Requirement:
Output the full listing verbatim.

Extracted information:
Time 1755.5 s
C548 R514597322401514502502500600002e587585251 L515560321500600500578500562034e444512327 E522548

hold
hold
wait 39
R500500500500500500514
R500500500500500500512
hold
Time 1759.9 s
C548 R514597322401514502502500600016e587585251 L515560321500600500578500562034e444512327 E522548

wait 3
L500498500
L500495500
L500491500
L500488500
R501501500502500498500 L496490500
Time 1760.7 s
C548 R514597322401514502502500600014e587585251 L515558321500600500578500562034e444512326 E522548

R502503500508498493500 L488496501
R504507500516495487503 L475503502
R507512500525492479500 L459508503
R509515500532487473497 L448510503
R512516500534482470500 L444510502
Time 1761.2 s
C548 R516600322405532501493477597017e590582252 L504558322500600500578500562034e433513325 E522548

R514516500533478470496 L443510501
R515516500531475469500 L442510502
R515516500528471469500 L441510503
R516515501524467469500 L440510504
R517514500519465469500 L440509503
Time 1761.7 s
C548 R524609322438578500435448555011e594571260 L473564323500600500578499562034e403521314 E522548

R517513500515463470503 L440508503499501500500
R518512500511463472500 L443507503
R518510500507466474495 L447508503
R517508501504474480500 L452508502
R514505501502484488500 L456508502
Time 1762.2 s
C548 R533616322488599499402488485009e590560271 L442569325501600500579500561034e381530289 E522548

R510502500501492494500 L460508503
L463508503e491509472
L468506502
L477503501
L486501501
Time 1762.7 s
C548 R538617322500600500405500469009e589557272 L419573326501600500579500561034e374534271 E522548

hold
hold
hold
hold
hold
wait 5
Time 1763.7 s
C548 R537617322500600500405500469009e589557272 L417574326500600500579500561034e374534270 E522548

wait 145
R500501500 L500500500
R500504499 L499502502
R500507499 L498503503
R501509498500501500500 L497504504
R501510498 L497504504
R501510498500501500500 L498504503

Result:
Time 1755.5 s
C548 R514597322401514502502500600002e587585251 L515560321500600500578500562034e444512327 E522548

hold
hold
wait 39
R500500500500500500514
R500500500500500500512
hold
Time 1759.9 s
C548 R514597322401514502502500600016e587585251 L515560321500600500578500562034e444512327 E522548

wait 3
L500498500
L500495500
L500491500
L500488500
R501501500502500498500 L496490500
Time 1760.7 s
C548 R514597322401514502502500600014e587585251 L515558321500600500578500562034e444512326 E522548

R502503500508498493500 L488496501
R504507500516495487503 L475503502
R507512500525492479500 L459508503
R509515500532487473497 L448510503
R512516500534482470500 L444510502
Time 1761.2 s
C548 R516600322405532501493477597017e590582252 L504558322500600500578500562034e433513325 E522548

R514516500533478470496 L443510501
R515516500531475469500 L442510502
R515516500528471469500 L441510503
R516515501524467469500 L440510504
R517514500519465469500 L440509503
Time 1761.7 s
C548 R524609322438578500435448555011e594571260 L473564323500600500578499562034e403521314 E522548

R517513500515463470503 L440508503499501500500
R518512500511463472500 L443507503
R518510500507466474495 L447508503
R517508501504474480500 L452508502
R514505501502484488500 L456508502
Time 1762.2 s
C548 R533616322488599499402488485009e590560271 L442569325501600500579500561034e381530289 E522548

R510502500501492494500 L460508503
L463508503e491509472
L468506502
L477503501
L486501501
Time 1762.7 s
C548 R538617322500600500405500469009e589557272 L419573326501600500579500561034e374534271 E522548

hold
hold
hold
hold
hold
wait 5
Time 1763.7 s
C548 R537617322500600500405500469009e589557272 L417574326500600500579500561034e374534270 E522548

wait 145
R500501500 L500500500
R500504499 L499502502
R500507499 L498503503
R501509498500501500500 L497504504
R501510498 L497504504
R501510498500501500500 L498504503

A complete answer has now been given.